Hopefully the Seattle book will turn up soon. Finding the 1911 is heartening.

Haruo

My Little Hymnblog
North America's leading Esperanto hymn writer and hymnologist
Webmaster, Fremont Baptist Church, Seattle

Tonight, if I have a chance, I'll scan the four tunes above listed as candidates for additional Dakota native airs, and post them to my hymnblog.

Haruo

My Little Hymnblog
North America's leading Esperanto hymn writer and hymnologist
Webmaster, Fremont Baptist Church, Seattle

I put a number of page scans (mostly of tunes and indexes) up a while back at my hymnblog:
here.

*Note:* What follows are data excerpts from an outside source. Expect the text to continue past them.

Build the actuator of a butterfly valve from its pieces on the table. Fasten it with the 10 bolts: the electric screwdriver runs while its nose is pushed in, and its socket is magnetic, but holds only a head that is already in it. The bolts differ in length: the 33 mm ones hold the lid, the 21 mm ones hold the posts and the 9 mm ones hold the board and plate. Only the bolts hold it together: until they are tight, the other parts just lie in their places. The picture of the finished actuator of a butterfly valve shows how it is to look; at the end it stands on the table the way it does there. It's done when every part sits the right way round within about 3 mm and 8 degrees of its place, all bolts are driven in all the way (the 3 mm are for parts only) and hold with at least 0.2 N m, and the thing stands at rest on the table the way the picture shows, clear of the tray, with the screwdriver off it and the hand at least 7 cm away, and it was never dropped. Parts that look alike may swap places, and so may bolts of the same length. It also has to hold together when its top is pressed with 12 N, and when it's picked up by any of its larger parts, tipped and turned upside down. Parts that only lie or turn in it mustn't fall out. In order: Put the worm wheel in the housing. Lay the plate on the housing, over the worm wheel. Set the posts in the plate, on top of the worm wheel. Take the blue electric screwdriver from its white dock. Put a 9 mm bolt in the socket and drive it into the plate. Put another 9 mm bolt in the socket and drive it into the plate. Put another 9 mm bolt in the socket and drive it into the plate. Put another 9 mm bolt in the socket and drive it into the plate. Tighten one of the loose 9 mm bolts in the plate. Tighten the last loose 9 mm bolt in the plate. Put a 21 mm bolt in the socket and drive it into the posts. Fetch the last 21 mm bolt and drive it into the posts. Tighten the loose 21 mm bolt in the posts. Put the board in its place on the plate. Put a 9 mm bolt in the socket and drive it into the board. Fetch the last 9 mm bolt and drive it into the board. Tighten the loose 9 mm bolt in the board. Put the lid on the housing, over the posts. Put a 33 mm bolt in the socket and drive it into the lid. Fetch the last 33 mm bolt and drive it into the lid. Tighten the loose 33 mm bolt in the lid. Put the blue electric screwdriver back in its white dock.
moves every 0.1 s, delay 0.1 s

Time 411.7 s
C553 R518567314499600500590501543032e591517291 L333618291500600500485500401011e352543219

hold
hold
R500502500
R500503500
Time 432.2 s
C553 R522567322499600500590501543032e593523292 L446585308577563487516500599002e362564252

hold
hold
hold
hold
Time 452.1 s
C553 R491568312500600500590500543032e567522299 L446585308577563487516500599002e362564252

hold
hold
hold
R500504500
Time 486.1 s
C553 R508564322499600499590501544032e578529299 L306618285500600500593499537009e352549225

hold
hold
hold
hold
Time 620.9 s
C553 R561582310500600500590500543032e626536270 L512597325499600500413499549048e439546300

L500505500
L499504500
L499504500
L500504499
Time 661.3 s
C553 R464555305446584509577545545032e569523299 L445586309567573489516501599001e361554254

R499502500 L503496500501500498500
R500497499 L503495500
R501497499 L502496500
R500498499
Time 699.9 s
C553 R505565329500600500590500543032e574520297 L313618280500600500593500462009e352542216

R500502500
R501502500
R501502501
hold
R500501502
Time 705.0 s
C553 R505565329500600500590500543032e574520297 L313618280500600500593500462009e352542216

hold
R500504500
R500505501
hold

None of the "Dakota Native Airs" is listed in the Tune Index, at least not under the current tune names and I think not at all. A couple more scans, including the "Western Melody" I referred to above, are here.

Haruo

My Little Hymnblog
North America's leading Esperanto hymn writer and hymnologist
Webmaster, Fremont Baptist Church, Seattle

I put one of the promised tune scans up at my hymnblog, here. I also posted the Tune Index, for comparison with the previously posted one from 1868.

Haruo

My Little Hymnblog
North America's leading Esperanto hymn writer and hymnologist
Webmaster, Fremont Baptist Church, Seattle

I happened upon this discussion while looking for something on the internet. I am a Dakotah woman and we certainly do use both the Episcopal and Presbyterian edition of the Dakotah langauge hymnals all the time. Most members of my tribe carry both.

Hello, Tammy!

Thanks for letting us know this. Is the version I'm referring to in this thread, as far as you can tell, one of the versions currently in use in your church?